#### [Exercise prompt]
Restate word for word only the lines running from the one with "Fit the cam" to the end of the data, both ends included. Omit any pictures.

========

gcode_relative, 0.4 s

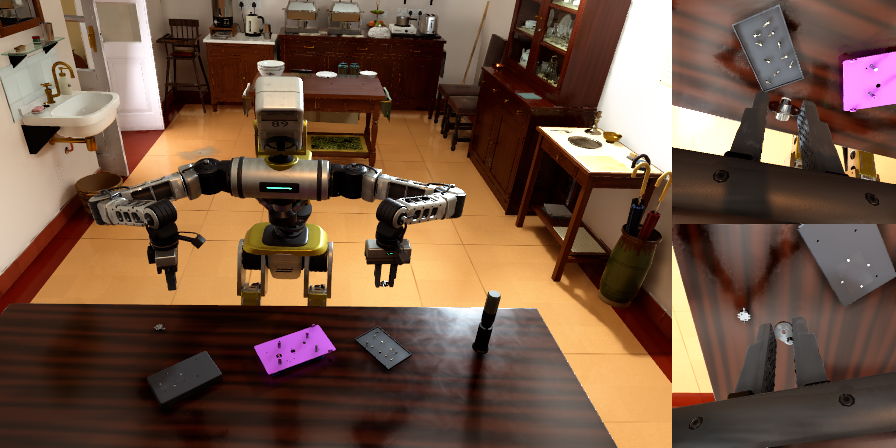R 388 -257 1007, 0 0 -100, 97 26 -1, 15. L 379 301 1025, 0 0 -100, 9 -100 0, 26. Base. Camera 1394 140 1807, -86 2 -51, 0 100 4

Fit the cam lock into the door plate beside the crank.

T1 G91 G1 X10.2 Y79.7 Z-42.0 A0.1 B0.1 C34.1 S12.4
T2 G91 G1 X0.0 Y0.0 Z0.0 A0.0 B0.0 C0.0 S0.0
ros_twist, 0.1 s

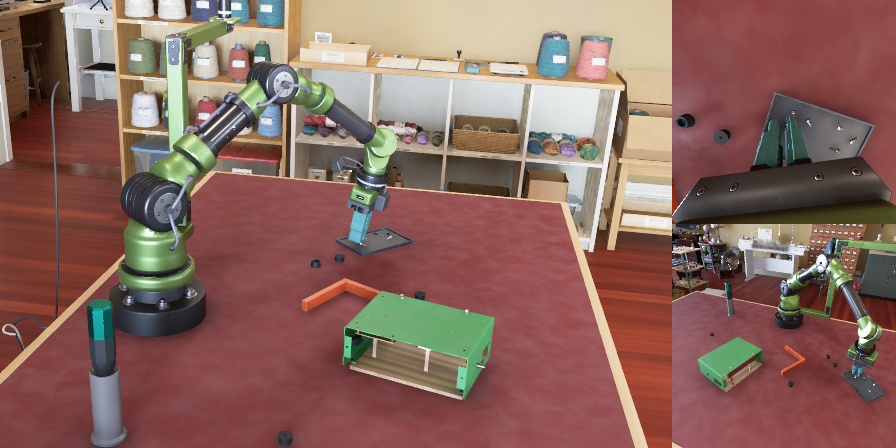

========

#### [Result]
Fit the cam lock into the door plate beside the crank.

T1 G91 G1 X10.2 Y79.7 Z-42.0 A0.1 B0.1 C34.1 S12.4
T2 G91 G1 X0.0 Y0.0 Z0.0 A0.0 B0.0 C0.0 S0.0
ros_twist, 0.1 s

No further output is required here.